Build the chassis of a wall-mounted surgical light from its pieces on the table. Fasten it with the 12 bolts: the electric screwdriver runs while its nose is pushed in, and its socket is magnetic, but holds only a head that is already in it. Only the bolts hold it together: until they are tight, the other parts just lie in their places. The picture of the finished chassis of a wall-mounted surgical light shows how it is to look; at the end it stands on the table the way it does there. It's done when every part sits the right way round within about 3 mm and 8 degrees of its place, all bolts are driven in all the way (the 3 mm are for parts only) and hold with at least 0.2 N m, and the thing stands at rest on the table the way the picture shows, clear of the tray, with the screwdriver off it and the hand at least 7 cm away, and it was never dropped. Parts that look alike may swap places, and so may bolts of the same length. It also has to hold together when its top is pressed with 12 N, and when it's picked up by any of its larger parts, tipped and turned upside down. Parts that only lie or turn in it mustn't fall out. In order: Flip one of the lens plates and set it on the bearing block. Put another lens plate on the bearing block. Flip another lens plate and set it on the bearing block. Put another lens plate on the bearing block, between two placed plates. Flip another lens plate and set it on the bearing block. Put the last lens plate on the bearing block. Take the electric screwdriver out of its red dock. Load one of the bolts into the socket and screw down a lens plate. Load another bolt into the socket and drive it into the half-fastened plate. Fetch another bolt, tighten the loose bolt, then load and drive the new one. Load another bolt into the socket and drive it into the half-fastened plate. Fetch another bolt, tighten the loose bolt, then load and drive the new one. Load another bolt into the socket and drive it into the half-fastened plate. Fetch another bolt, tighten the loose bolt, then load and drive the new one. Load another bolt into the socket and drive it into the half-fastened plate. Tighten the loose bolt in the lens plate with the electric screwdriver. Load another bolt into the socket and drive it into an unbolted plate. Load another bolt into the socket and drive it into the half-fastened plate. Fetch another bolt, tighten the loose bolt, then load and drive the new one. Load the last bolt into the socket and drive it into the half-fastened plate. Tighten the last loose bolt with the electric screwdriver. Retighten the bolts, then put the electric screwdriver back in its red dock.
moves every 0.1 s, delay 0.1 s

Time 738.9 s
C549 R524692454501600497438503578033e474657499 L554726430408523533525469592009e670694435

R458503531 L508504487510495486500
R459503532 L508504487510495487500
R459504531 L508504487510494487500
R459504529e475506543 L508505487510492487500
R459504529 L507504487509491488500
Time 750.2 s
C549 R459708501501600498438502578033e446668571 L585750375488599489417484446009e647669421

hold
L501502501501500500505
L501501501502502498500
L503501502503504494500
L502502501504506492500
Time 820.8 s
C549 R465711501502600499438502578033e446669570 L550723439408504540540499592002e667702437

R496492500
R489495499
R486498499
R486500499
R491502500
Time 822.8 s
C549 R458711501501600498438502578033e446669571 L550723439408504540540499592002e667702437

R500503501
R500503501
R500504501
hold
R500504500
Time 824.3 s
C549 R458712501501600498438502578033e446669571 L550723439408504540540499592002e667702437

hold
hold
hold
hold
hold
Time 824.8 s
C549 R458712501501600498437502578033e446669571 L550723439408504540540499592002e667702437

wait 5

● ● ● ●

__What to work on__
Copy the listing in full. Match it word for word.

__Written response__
Build the chassis of a wall-mounted surgical light from its pieces on the table. Fasten it with the 12 bolts: the electric screwdriver runs while its nose is pushed in, and its socket is magnetic, but holds only a head that is already in it. Only the bolts hold it together: until they are tight, the other parts just lie in their places. The picture of the finished chassis of a wall-mounted surgical light shows how it is to look; at the end it stands on the table the way it does there. It's done when every part sits the right way round within about 3 mm and 8 degrees of its place, all bolts are driven in all the way (the 3 mm are for parts only) and hold with at least 0.2 N m, and the thing stands at rest on the table the way the picture shows, clear of the tray, with the screwdriver off it and the hand at least 7 cm away, and it was never dropped. Parts that look alike may swap places, and so may bolts of the same length. It also has to hold together when its top is pressed with 12 N, and when it's picked up by any of its larger parts, tipped and turned upside down. Parts that only lie or turn in it mustn't fall out. In order: Flip one of the lens plates and set it on the bearing block. Put another lens plate on the bearing block. Flip another lens plate and set it on the bearing block. Put another lens plate on the bearing block, between two placed plates. Flip another lens plate and set it on the bearing block. Put the last lens plate on the bearing block. Take the electric screwdriver out of its red dock. Load one of the bolts into the socket and screw down a lens plate. Load another bolt into the socket and drive it into the half-fastened plate. Fetch another bolt, tighten the loose bolt, then load and drive the new one. Load another bolt into the socket and drive it into the half-fastened plate. Fetch another bolt, tighten the loose bolt, then load and drive the new one. Load another bolt into the socket and drive it into the half-fastened plate. Fetch another bolt, tighten the loose bolt, then load and drive the new one. Load another bolt into the socket and drive it into the half-fastened plate. Tighten the loose bolt in the lens plate with the electric screwdriver. Load another bolt into the socket and drive it into an unbolted plate. Load another bolt into the socket and drive it into the half-fastened plate. Fetch another bolt, tighten the loose bolt, then load and drive the new one. Load the last bolt into the socket and drive it into the half-fastened plate. Tighten the last loose bolt with the electric screwdriver. Retighten the bolts, then put the electric screwdriver back in its red dock.
moves every 0.1 s, delay 0.1 s

Time 738.9 s
C549 R524692454501600497438503578033e474657499 L554726430408523533525469592009e670694435

R458503531 L508504487510495486500
R459503532 L508504487510495487500
R459504531 L508504487510494487500
R459504529e475506543 L508505487510492487500
R459504529 L507504487509491488500
Time 750.2 s
C549 R459708501501600498438502578033e446668571 L585750375488599489417484446009e647669421

hold
L501502501501500500505
L501501501502502498500
L503501502503504494500
L502502501504506492500
Time 820.8 s
C549 R465711501502600499438502578033e446669570 L550723439408504540540499592002e667702437

R496492500
R489495499
R486498499
R486500499
R491502500
Time 822.8 s
C549 R458711501501600498438502578033e446669571 L550723439408504540540499592002e667702437

R500503501
R500503501
R500504501
hold
R500504500
Time 824.3 s
C549 R458712501501600498438502578033e446669571 L550723439408504540540499592002e667702437

hold
hold
hold
hold
hold
Time 824.8 s
C549 R458712501501600498437502578033e446669571 L550723439408504540540499592002e667702437

wait 5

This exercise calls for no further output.